こうした事態を前に「局外者」がとりうる選択肢には、①破局をエスカレートさせる、②何もしない、③破局を緩和しようと努める、の三つがある。当たり前だが、①よりは②を選ぶべきで、最良は③である。そのためには社会主義キューバの国連常駐大使ルイス‐ペドロソが三月一日の国連総会で述べたように、「武力行使および法的原則と国際規範の不遵守につながった要因」を徹底的に検証しなければならない。その検証なしには、「われわれ」の行動は何の有効性も持ちえないどころか、火のあるところに「ガソリン」を注ぎ込むことにもなりかねないのである。

国際法上の問題

 近年、ロシアはシリア事態での西側諸国とは対照的な対応で顕著だったように国際法の原則を重視してきた過去があり、直近でも二月四日の中国との首脳会談時の共同声明や、二月十八日に行なわれたキューバとの外務省関係者間の協議に際して、日本も含む西側諸国の言う「ルールに基づく国際秩序」ではなく国連憲章の擁護が必要だと表明していた。それだけに今回のロシア軍の行動には驚きを持たざるをえなかった。おそらくそれはキューバや中国も同様であり、両国はロシアの軍事行動を支持しているわけではない。ただ事態の要因を慎重に検証したうえでの対応を求めているだけであり、国連憲章擁護こそが自分たちの立場だと繰り返し表明している。

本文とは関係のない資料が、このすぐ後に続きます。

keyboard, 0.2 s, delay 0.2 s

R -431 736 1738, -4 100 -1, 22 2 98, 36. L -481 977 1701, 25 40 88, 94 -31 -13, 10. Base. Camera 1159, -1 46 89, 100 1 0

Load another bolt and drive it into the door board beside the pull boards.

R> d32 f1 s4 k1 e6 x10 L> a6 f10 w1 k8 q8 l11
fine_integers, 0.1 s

 ロシア政府の「東ウクライナのロシア系住民の保護」という口実は、一九九九年にユーゴスラヴィアを空爆した際にNATOが使用した「コソボのアルバニア系住民の保護」という口実と瓜二つである。いずれにしても二〇〇〇年四月にキューバ・ハバナで行なわれたサウス・サミット第一回会議のG77宣言・第五四条で、「われわれは国連憲章や国際法に根拠のないいわゆる『人道的介入』の『権利』を拒否する」と宣言されたように、国際法上の根拠はない。
 ロシア政府は、コソボの先例をフル活用しているが、まさにこの点でアメリカおよびその同盟諸国の責任が厳しく問われなければならない。長年忘れていた国際法を突然思い出した西側諸国の「ダブルスタンダード」を指摘したいのではない。問題は、アメリカとその同盟国が長年にわたり違法な戦争を繰り返し、国際法の脆弱化と破壊を行なってきたことにこそあるのだ。

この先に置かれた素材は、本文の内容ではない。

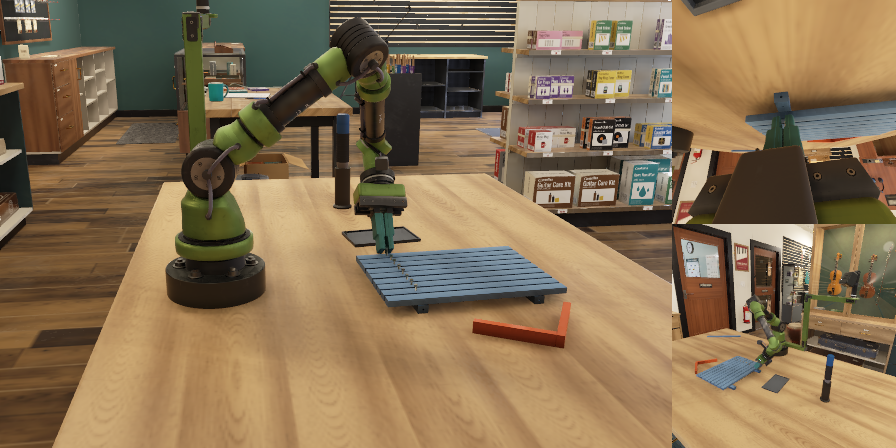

 NATOのユーゴスラヴィア空爆はその始まりだった。以降、国連憲章という明確な文言に則った国連の政治的権威は「国際社会」という曖昧な「道徳的」権威に取って代わられ、国際法秩序(ソ連「崩壊」までは一定の限界内で維持されていた多国間秩序)の完全な解体が進んだ。イラク戦争開戦に際してペンタゴンの諮問機関・国防政策委員会の当時委員長だったリチャード‐パールが国連の死を「神に感謝」(『ガーディアン』二〇〇三年三月二十一日付)したとき、最初に挙げた先例はコソボだったのである。それはアフガニスタン、イラク、リビア、シリアと終わりのない戦争への道を開いてしまった。

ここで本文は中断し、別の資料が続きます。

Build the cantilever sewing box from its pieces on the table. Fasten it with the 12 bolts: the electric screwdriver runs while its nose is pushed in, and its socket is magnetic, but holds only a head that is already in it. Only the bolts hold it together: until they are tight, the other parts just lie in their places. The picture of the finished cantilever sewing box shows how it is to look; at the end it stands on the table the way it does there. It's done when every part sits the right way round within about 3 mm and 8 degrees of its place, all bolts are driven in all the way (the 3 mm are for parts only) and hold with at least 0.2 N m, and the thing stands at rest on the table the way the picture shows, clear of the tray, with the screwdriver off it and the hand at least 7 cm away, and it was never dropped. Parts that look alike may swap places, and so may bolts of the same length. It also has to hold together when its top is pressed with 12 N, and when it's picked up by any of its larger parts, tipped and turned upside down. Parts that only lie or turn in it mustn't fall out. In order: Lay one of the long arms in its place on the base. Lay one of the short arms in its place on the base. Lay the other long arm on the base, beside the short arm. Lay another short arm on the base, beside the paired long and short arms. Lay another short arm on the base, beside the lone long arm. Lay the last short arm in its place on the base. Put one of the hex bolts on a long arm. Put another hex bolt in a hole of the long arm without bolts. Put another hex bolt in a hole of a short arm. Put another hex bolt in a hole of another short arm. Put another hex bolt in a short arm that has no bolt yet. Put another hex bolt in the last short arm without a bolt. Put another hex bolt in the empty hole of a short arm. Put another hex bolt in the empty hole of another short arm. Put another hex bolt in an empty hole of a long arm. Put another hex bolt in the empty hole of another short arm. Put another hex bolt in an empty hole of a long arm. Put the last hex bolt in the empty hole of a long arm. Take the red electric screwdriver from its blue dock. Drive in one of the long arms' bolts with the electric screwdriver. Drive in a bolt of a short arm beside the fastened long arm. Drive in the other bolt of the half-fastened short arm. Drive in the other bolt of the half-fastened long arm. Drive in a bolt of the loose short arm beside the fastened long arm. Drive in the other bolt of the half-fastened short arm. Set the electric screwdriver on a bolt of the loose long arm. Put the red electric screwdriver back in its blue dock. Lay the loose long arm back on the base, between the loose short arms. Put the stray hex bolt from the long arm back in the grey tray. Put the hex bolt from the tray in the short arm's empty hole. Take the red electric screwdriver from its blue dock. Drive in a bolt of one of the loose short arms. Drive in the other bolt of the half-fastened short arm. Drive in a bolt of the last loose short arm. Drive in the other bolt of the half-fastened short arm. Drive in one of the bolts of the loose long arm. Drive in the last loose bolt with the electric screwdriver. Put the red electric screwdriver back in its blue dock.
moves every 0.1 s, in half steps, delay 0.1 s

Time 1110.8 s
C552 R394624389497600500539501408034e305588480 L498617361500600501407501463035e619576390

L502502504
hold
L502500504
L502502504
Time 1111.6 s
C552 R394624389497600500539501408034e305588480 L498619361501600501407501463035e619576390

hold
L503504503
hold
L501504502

 ロシアの軍事行動はこうしたジャングル的状況に乗じたものである。無論、アメリカおよびNATOがユーゴスラヴィアに不当な作戦を行なったことはロシアがウクライナに対して同じことを行なう権利を正当化するものではない。しかし、その両者の関連性を見なければならないし、そこに今回の事態をねいた要因のひとつがある。

ウクライナ危機の発端―二〇一四年

 そもそもウクライナ危機そのものが、帝国主義による国際法違反の政治的行動の結果であった。国連憲章の第二条第一項は主権平等原則を確認している。その詳細は「友好関係原則宣言」(一九七〇年十月二十四日)などの国連総会決議で詳細が確認され、内政不干渉義務を確認し、他国による合法政府の転覆活動とそれへの関与を国連憲章に違反するものと宣言している。
 二〇一四年のウクライナの政変をアメリカは支援した。これは、当時NED(全米民主主義基金)の公式サイトが、ウクライナでの六五のプログラムへの支出を公表していた事実からも把握できる。NEDの会長だったカール‐ガーシュマンはウクライナを「最大の獲物」(『ワシントンポスト』二〇一三年九月二十六日付)と呼んだ。つまり、ウクライナは「レジームチェンジ」の標的にされていたのである。NEDはレーガン政権時代の一九八三年、ラテンアメリカや中東で行なったCIAの合法政府転覆・内政干渉活動が次々に明るみに出た際に、同様の活動を継続するために設立されたCIAの下請け機関である。NEDの共同設立者であるアレン‐ワインスタインは「われわれが今日行なっていることの多くは、二五年前にCIAが秘密裏に行なったことだ」(『ワシントンポスト』一九九一年九月二十二日付)と公言していた。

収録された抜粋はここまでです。